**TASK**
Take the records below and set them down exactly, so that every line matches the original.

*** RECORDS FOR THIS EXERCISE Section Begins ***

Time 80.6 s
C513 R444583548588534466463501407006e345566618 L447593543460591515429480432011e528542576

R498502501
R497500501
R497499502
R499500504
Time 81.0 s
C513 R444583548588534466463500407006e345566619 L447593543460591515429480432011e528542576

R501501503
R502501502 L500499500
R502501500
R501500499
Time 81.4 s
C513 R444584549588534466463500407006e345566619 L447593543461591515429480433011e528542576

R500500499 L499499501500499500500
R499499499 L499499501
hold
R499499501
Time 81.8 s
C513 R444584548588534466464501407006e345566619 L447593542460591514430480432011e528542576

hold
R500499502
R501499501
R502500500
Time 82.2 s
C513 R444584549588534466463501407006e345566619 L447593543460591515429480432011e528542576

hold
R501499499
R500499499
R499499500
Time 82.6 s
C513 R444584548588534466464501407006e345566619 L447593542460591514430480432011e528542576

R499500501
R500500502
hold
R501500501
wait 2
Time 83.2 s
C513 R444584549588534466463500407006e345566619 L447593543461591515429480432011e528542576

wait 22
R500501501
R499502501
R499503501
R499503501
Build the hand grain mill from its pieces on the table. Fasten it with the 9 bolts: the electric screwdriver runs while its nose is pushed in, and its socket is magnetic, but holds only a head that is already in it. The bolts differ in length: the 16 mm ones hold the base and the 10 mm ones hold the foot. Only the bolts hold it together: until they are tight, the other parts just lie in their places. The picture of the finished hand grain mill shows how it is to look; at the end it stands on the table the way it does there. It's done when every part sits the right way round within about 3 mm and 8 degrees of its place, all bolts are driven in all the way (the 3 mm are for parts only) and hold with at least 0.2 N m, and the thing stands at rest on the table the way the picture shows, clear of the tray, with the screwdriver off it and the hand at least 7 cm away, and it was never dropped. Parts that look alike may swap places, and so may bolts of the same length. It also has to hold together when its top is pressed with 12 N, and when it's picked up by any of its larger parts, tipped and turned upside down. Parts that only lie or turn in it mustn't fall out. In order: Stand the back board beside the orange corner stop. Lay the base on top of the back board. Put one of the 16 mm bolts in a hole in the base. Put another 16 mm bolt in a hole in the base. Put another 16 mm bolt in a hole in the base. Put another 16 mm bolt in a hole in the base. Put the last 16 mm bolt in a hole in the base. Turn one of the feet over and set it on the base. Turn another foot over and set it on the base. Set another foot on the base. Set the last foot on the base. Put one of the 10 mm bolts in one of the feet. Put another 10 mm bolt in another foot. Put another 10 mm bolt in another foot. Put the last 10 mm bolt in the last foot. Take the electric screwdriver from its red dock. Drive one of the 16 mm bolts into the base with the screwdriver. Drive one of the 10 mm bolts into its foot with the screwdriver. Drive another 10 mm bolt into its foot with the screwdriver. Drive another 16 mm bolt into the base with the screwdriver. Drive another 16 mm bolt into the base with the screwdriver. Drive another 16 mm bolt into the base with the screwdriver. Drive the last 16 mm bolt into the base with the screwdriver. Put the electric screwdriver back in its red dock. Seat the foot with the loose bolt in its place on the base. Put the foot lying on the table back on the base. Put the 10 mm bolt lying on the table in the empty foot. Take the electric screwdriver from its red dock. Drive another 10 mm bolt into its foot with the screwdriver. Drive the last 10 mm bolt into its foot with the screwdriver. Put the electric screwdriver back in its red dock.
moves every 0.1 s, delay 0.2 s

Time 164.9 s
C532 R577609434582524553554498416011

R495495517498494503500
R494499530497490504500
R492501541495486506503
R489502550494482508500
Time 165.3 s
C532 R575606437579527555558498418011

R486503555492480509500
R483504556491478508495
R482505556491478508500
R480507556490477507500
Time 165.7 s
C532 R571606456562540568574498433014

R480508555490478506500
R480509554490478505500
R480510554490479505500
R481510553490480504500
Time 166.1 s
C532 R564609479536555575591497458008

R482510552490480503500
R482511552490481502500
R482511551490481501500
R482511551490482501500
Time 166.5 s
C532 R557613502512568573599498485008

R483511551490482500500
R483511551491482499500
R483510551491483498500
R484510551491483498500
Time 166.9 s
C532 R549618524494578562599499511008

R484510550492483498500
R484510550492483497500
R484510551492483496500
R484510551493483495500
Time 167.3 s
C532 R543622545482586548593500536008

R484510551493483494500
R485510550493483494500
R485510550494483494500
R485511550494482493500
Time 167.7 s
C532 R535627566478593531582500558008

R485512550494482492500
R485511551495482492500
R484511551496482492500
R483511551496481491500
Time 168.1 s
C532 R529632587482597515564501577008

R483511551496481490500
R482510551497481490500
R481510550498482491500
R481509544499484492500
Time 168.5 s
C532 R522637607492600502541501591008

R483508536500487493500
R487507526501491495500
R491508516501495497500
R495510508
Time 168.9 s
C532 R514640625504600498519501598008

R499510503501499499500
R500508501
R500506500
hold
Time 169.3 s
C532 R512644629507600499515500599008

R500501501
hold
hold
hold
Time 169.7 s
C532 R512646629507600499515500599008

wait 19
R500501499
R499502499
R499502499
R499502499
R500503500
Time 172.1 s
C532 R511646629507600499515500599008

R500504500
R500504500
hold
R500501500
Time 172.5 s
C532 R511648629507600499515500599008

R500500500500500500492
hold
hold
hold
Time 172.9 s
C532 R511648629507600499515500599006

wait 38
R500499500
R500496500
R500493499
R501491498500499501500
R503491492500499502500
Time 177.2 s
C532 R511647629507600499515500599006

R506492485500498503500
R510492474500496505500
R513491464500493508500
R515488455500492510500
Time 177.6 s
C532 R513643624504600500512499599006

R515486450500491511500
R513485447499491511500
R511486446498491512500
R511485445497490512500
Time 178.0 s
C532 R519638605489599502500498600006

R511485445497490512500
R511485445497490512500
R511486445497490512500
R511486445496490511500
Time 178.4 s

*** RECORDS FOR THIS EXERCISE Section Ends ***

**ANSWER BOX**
Time 80.6 s
C513 R444583548588534466463501407006e345566618 L447593543460591515429480432011e528542576

R498502501
R497500501
R497499502
R499500504
Time 81.0 s
C513 R444583548588534466463500407006e345566619 L447593543460591515429480432011e528542576

R501501503
R502501502 L500499500
R502501500
R501500499
Time 81.4 s
C513 R444584549588534466463500407006e345566619 L447593543461591515429480433011e528542576

R500500499 L499499501500499500500
R499499499 L499499501
hold
R499499501
Time 81.8 s
C513 R444584548588534466464501407006e345566619 L447593542460591514430480432011e528542576

hold
R500499502
R501499501
R502500500
Time 82.2 s
C513 R444584549588534466463501407006e345566619 L447593543460591515429480432011e528542576

hold
R501499499
R500499499
R499499500
Time 82.6 s
C513 R444584548588534466464501407006e345566619 L447593542460591514430480432011e528542576

R499500501
R500500502
hold
R501500501
wait 2
Time 83.2 s
C513 R444584549588534466463500407006e345566619 L447593543461591515429480432011e528542576

wait 22
R500501501
R499502501
R499503501
R499503501
Build the hand grain mill from its pieces on the table. Fasten it with the 9 bolts: the electric screwdriver runs while its nose is pushed in, and its socket is magnetic, but holds only a head that is already in it. The bolts differ in length: the 16 mm ones hold the base and the 10 mm ones hold the foot. Only the bolts hold it together: until they are tight, the other parts just lie in their places. The picture of the finished hand grain mill shows how it is to look; at the end it stands on the table the way it does there. It's done when every part sits the right way round within about 3 mm and 8 degrees of its place, all bolts are driven in all the way (the 3 mm are for parts only) and hold with at least 0.2 N m, and the thing stands at rest on the table the way the picture shows, clear of the tray, with the screwdriver off it and the hand at least 7 cm away, and it was never dropped. Parts that look alike may swap places, and so may bolts of the same length. It also has to hold together when its top is pressed with 12 N, and when it's picked up by any of its larger parts, tipped and turned upside down. Parts that only lie or turn in it mustn't fall out. In order: Stand the back board beside the orange corner stop. Lay the base on top of the back board. Put one of the 16 mm bolts in a hole in the base. Put another 16 mm bolt in a hole in the base. Put another 16 mm bolt in a hole in the base. Put another 16 mm bolt in a hole in the base. Put the last 16 mm bolt in a hole in the base. Turn one of the feet over and set it on the base. Turn another foot over and set it on the base. Set another foot on the base. Set the last foot on the base. Put one of the 10 mm bolts in one of the feet. Put another 10 mm bolt in another foot. Put another 10 mm bolt in another foot. Put the last 10 mm bolt in the last foot. Take the electric screwdriver from its red dock. Drive one of the 16 mm bolts into the base with the screwdriver. Drive one of the 10 mm bolts into its foot with the screwdriver. Drive another 10 mm bolt into its foot with the screwdriver. Drive another 16 mm bolt into the base with the screwdriver. Drive another 16 mm bolt into the base with the screwdriver. Drive another 16 mm bolt into the base with the screwdriver. Drive the last 16 mm bolt into the base with the screwdriver. Put the electric screwdriver back in its red dock. Seat the foot with the loose bolt in its place on the base. Put the foot lying on the table back on the base. Put the 10 mm bolt lying on the table in the empty foot. Take the electric screwdriver from its red dock. Drive another 10 mm bolt into its foot with the screwdriver. Drive the last 10 mm bolt into its foot with the screwdriver. Put the electric screwdriver back in its red dock.
moves every 0.1 s, delay 0.2 s

Time 164.9 s
C532 R577609434582524553554498416011

R495495517498494503500
R494499530497490504500
R492501541495486506503
R489502550494482508500
Time 165.3 s
C532 R575606437579527555558498418011

R486503555492480509500
R483504556491478508495
R482505556491478508500
R480507556490477507500
Time 165.7 s
C532 R571606456562540568574498433014

R480508555490478506500
R480509554490478505500
R480510554490479505500
R481510553490480504500
Time 166.1 s
C532 R564609479536555575591497458008

R482510552490480503500
R482511552490481502500
R482511551490481501500
R482511551490482501500
Time 166.5 s
C532 R557613502512568573599498485008

R483511551490482500500
R483511551491482499500
R483510551491483498500
R484510551491483498500
Time 166.9 s
C532 R549618524494578562599499511008

R484510550492483498500
R484510550492483497500
R484510551492483496500
R484510551493483495500
Time 167.3 s
C532 R543622545482586548593500536008

R484510551493483494500
R485510550493483494500
R485510550494483494500
R485511550494482493500
Time 167.7 s
C532 R535627566478593531582500558008

R485512550494482492500
R485511551495482492500
R484511551496482492500
R483511551496481491500
Time 168.1 s
C532 R529632587482597515564501577008

R483511551496481490500
R482510551497481490500
R481510550498482491500
R481509544499484492500
Time 168.5 s
C532 R522637607492600502541501591008

R483508536500487493500
R487507526501491495500
R491508516501495497500
R495510508
Time 168.9 s
C532 R514640625504600498519501598008

R499510503501499499500
R500508501
R500506500
hold
Time 169.3 s
C532 R512644629507600499515500599008

R500501501
hold
hold
hold
Time 169.7 s
C532 R512646629507600499515500599008

wait 19
R500501499
R499502499
R499502499
R499502499
R500503500
Time 172.1 s
C532 R511646629507600499515500599008

R500504500
R500504500
hold
R500501500
Time 172.5 s
C532 R511648629507600499515500599008

R500500500500500500492
hold
hold
hold
Time 172.9 s
C532 R511648629507600499515500599006

wait 38
R500499500
R500496500
R500493499
R501491498500499501500
R503491492500499502500
Time 177.2 s
C532 R511647629507600499515500599006

R506492485500498503500
R510492474500496505500
R513491464500493508500
R515488455500492510500
Time 177.6 s
C532 R513643624504600500512499599006

R515486450500491511500
R513485447499491511500
R511486446498491512500
R511485445497490512500
Time 178.0 s
C532 R519638605489599502500498600006

R511485445497490512500
R511485445497490512500
R511486445497490512500
R511486445496490511500
Time 178.4 s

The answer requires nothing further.